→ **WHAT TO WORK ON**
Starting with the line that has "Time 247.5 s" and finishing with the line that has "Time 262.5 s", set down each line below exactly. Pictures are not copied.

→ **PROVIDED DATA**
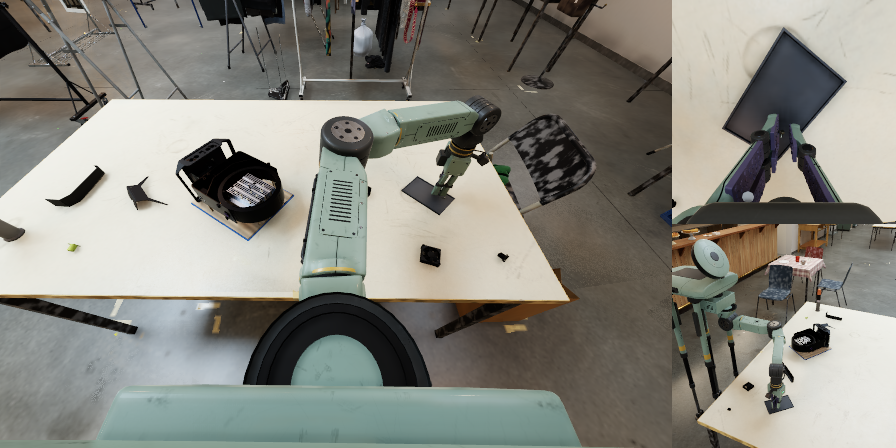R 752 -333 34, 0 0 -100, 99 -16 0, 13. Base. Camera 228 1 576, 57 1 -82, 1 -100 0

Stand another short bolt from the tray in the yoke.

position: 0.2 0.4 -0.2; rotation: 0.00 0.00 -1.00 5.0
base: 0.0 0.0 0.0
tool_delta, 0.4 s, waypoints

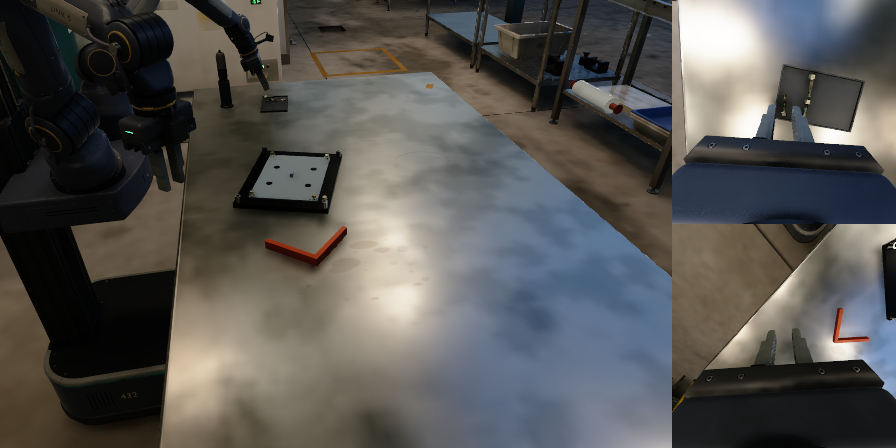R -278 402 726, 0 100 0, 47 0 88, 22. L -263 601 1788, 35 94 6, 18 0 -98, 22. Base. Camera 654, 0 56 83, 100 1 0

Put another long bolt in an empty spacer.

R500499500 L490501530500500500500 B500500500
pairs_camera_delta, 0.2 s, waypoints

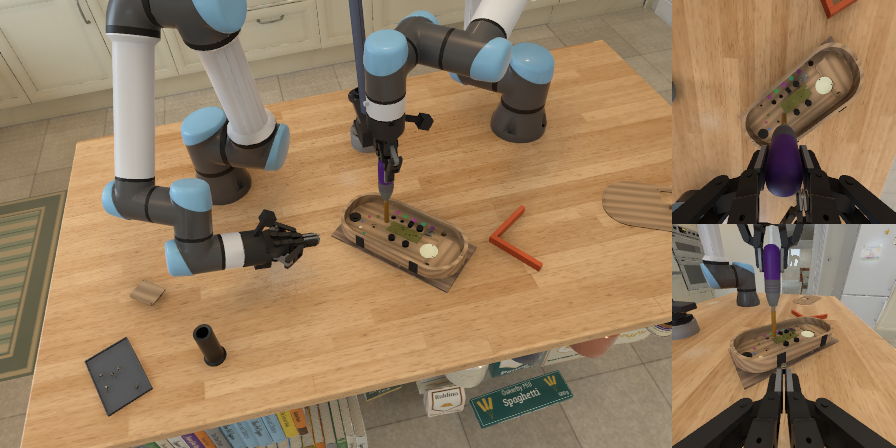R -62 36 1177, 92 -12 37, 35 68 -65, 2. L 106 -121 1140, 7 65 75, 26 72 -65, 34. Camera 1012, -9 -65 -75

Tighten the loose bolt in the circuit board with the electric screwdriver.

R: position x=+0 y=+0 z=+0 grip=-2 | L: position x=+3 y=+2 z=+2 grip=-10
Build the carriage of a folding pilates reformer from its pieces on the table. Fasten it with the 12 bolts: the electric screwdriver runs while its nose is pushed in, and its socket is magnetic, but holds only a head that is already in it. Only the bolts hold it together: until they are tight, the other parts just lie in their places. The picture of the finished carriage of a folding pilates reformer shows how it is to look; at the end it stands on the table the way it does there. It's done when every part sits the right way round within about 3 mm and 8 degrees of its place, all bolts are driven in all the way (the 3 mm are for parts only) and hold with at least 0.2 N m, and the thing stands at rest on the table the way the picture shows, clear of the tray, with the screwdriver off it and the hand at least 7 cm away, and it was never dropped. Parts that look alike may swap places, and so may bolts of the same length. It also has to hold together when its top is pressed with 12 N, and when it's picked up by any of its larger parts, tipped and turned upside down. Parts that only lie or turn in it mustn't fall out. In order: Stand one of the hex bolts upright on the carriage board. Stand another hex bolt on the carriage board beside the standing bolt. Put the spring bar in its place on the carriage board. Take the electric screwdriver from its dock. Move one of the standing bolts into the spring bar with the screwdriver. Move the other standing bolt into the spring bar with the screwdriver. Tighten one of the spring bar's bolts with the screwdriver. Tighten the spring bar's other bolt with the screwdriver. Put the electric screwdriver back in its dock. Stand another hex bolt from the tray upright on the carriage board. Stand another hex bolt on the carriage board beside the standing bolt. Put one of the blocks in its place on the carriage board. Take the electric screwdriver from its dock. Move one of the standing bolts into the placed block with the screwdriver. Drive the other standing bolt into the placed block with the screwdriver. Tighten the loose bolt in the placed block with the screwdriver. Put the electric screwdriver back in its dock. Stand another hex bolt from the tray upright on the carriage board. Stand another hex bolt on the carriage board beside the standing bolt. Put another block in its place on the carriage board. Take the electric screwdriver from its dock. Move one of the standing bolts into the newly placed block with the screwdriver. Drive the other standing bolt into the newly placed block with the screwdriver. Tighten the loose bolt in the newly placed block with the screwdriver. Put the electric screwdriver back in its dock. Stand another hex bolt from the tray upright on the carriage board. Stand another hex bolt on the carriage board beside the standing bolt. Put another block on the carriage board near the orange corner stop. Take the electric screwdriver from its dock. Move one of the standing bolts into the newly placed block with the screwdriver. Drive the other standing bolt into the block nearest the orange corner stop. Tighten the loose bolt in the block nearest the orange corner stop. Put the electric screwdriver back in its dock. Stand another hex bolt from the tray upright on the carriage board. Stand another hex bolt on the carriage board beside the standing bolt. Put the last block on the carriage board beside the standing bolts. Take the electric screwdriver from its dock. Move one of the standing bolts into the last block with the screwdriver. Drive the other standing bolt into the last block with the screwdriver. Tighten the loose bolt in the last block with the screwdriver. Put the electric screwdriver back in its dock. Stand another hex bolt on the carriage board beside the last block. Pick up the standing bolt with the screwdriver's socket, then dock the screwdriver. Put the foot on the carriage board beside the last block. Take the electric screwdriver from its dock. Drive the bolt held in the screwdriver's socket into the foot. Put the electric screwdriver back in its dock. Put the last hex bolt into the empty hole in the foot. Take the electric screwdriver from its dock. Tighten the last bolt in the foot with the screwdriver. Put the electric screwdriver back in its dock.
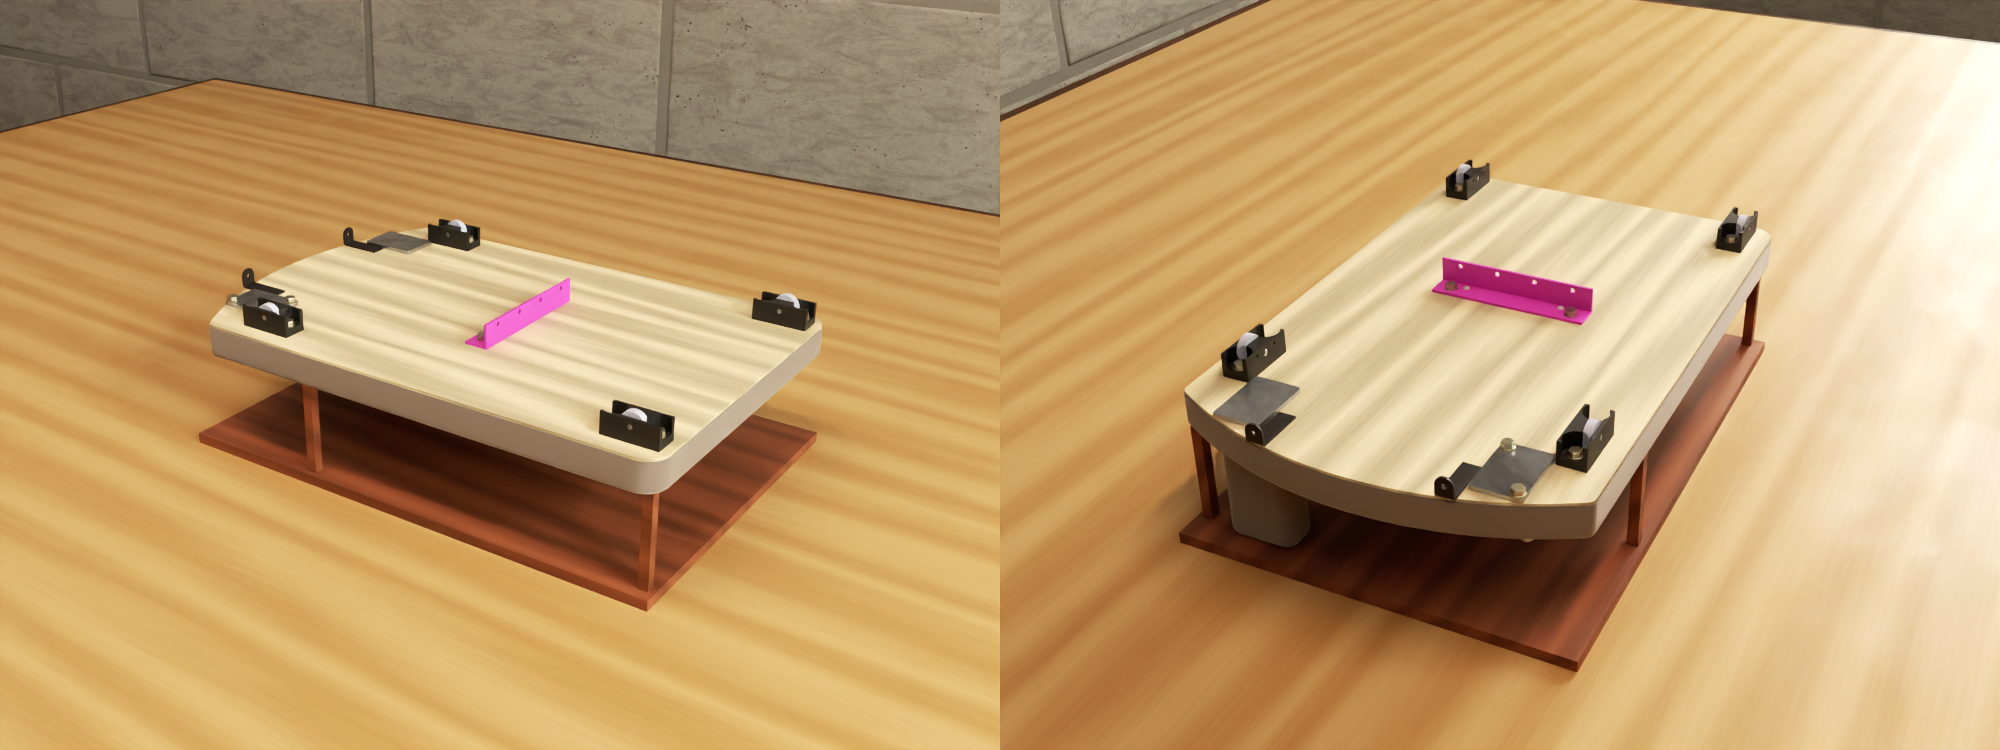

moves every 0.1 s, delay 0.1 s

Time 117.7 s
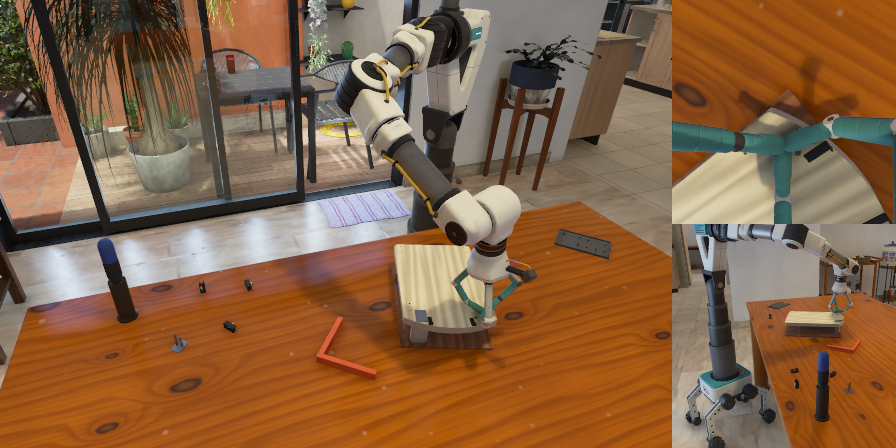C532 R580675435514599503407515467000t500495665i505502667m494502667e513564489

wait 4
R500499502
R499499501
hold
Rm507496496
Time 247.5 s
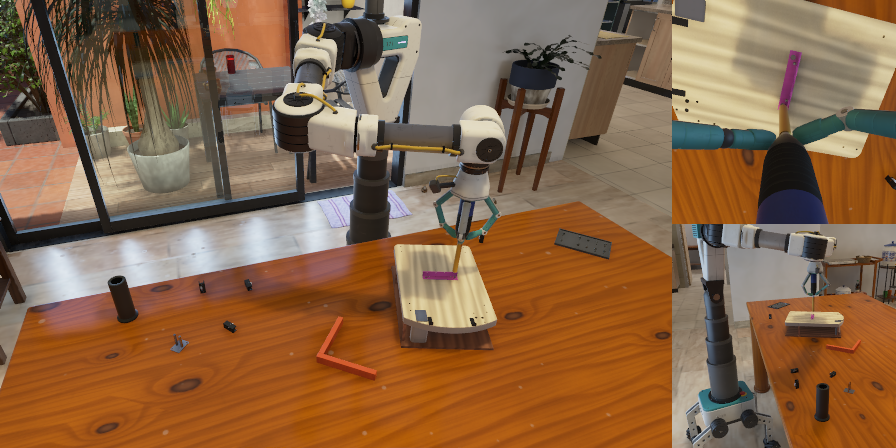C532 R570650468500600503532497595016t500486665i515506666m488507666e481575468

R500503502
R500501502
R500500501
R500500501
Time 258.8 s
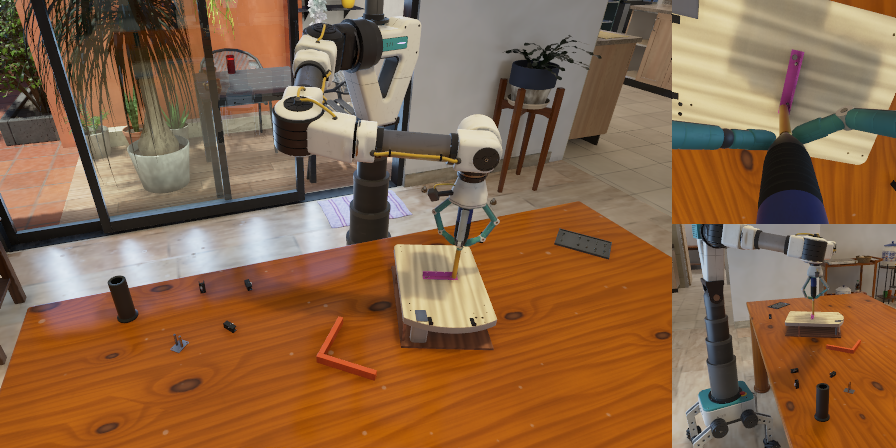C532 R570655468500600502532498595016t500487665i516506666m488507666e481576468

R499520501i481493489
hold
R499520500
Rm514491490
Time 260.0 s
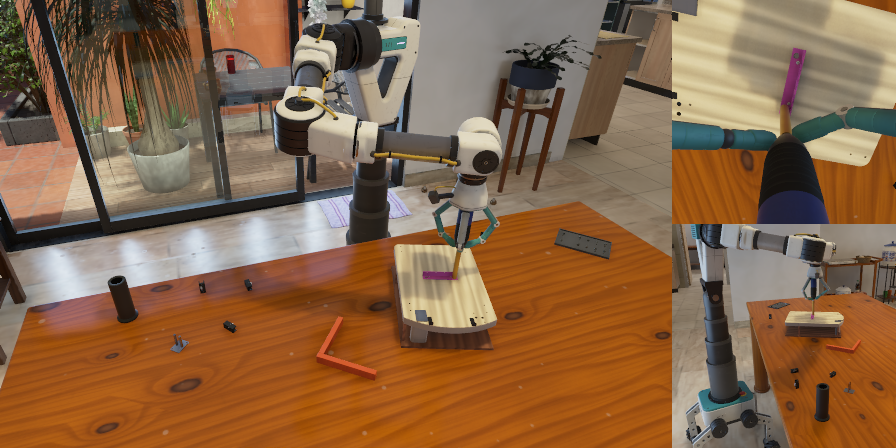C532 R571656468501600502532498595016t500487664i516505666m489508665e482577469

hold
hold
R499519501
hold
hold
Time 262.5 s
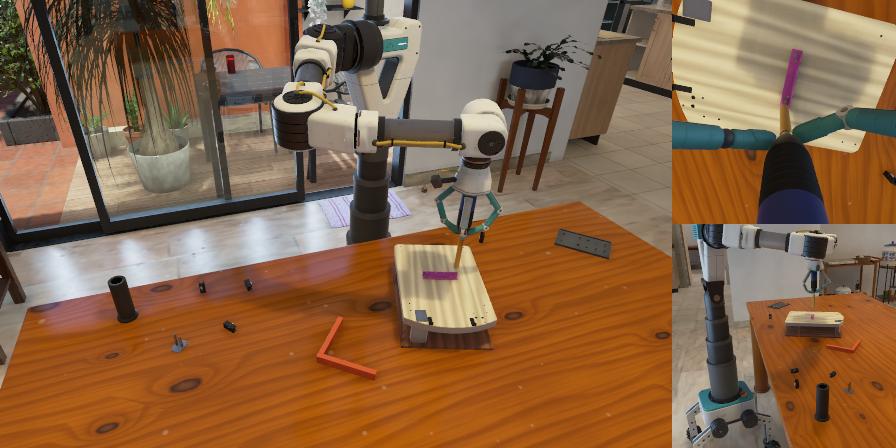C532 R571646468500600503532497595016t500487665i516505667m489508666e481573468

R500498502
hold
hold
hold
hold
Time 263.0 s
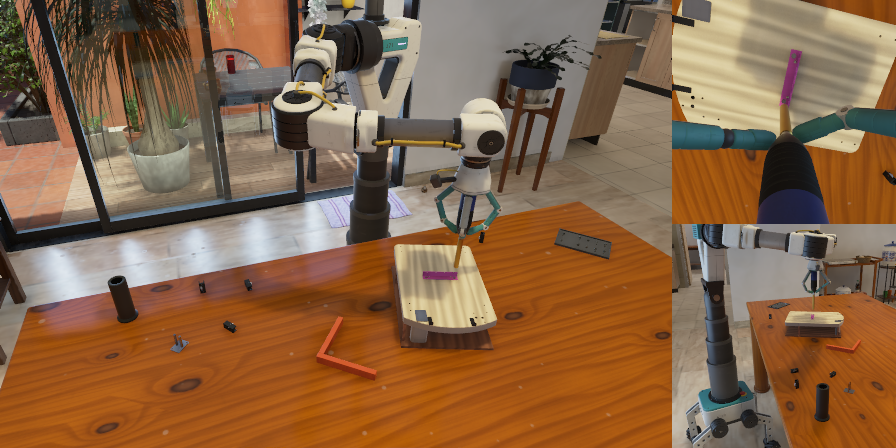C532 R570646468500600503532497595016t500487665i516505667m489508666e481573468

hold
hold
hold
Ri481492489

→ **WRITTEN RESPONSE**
Time 247.5 s
C532 R570650468500600503532497595016t500486665i515506666m488507666e481575468

R500503502
R500501502
R500500501
R500500501
Time 258.8 s
C532 R570655468500600502532498595016t500487665i516506666m488507666e481576468

R499520501i481493489
hold
R499520500
Rm514491490
Time 260.0 s
C532 R571656468501600502532498595016t500487664i516505666m489508665e482577469

hold
hold
R499519501
hold
hold
Time 262.5 s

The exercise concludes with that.